Zehntausende Wirecard-Aktionäre haben im Insolvenzverfahren Forderungen angemeldet, die Aussichten sind mau. Dank des OLG München dürfen sie nun wieder hoffen – zumindest bis zum nächsten Urteil.
Nach einer Entscheidung des Oberlandesgerichts (OLG) München können gut 50.000 Wirecard-Aktionäre weiter auf eine Entschädigung im Insolvenzverfahren hoffen. Der 5. Zivilsenat des OLG hat entschieden, dass die Aktionäre ihre Forderungen zur Insolvenztabelle anmelden können. Gegen den Insolvenzverwalter Michael Jaffé geklagt hatte die Vermögensverwaltung Union Investment, die von 2015 bis 2020 Wirecard-Aktien für 33 ihrer Kunden gekauft hatte. Abgeschlossen ist die Sache damit aber nicht, es handelt sich um ein Zwischenurteil.
In der ersten Instanz hatte das Landgericht (LG) München I die Klage noch abgewiesen. (Urt. v. 23.11.2022, Az. 29 O 7754/21). Die Kammer entschied damals, dass “etwaig bestehende Schadenersatzansprüche der Klägerin nicht als Insolvenzforderungen im Rang des § 38 InsO zur Tabelle festgestellt werden können". Eine Einordnung der Ansprüche von Aktionären als Insolvenzforderung sei "mit den Grundwerten des Insolvenzrechts nicht vereinbar".
Insolvenzverwalter Jaffé will nun vor dem Bundesgerichtshof klären lassen, ob die Forderungen von Aktionären den gleichen Rang haben wie die Ansprüche von Gläubigern, denen ein insolventes Unternehmen Geld schuldet. Das bestätigte ein Sprecher Jaffés. Auch das OLG verweist in seinem Zwischenurteil darauf, dass bislang höchstrichterlich nicht entschieden ist, ob Schadenersatzansprüche von Aktionären Insolvenzforderungen im Sinne der Insolvenzordnung sind.
Es geht um sehr viel Geld
Laut OLG haben etwa 50.000 Wirecard-Aktionäre Schadensersatzansprüche in Höhe von an die 8,5 Milliarden Euro angemeldet. Insgesamt fordern die Wirecard-Gläubiger 15,4 Milliarden Euro.
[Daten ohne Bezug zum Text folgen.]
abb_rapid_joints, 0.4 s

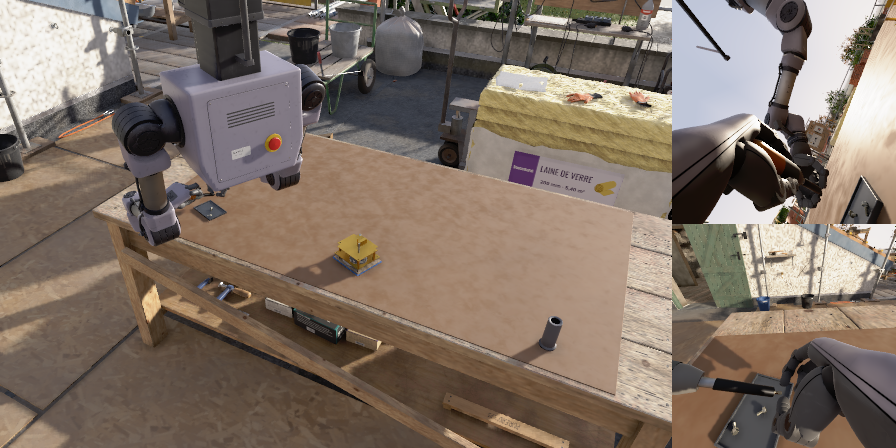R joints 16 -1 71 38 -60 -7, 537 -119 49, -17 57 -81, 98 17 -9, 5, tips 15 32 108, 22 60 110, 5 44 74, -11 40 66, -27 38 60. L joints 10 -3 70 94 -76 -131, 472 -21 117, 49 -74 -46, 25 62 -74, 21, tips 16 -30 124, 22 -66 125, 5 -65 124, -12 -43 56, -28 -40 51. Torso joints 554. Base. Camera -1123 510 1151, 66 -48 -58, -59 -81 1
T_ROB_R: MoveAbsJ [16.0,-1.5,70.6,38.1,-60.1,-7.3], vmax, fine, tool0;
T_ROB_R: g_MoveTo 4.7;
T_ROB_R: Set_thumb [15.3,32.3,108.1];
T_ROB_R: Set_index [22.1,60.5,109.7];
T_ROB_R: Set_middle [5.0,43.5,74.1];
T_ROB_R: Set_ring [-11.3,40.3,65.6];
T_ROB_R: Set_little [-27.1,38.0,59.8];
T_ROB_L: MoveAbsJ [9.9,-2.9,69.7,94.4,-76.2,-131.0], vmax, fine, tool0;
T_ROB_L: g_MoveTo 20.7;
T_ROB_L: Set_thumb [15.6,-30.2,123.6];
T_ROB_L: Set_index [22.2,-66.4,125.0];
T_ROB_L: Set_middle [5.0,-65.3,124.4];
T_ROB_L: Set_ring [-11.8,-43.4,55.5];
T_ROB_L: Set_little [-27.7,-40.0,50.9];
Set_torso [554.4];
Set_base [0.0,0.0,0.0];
Bislang hat Jaffé 650 Millionen Euro aus der Insolvenzmasse gesichert. Sofern nicht noch überraschend weitere Milliarden auftauchen, werden die Gläubiger also in jedem Fall nur einen kleinen Teil ihrer Forderungen bekommen.
Der Insolvenzverwalter sieht die Forderungen von Gläubigern als vorrangig. Wirecard schuldet sowohl kreditgebenden Banken als auch ehemaligen Angestellten viel Geld. Aktionäre hingegen haben zwar Kursverluste erlitten, dem Konzern aber weder Geld geliehen noch sonstige Leistungen erbracht, bei denen Wirecard die Zahlung schuldig geblieben wäre. Hätten die Aktionäre gleichrangige Ansprüche, bliebe für die Gläubiger sehr viel weniger Geld übrig, argumentiert Jaffé.
Der Kollaps des Dax-Konzerns im Sommer 2020 hatte neben dem Strafverfahren hunderte von Zivilklagen zur Folge. Bei einem Großteil dieser Klagen handelt es sich um Schadensersatzklagen früherer Wirecard-Aktionäre gegen den seit Sommer 2020 in Untersuchungshaft sitzenden Ex-Vorstandschef Markus Braun und die Wirtschaftsprüfungsgesellschaft EY, die die mutmaßlich falschen Wirecard-Bilanzen testiert hatte.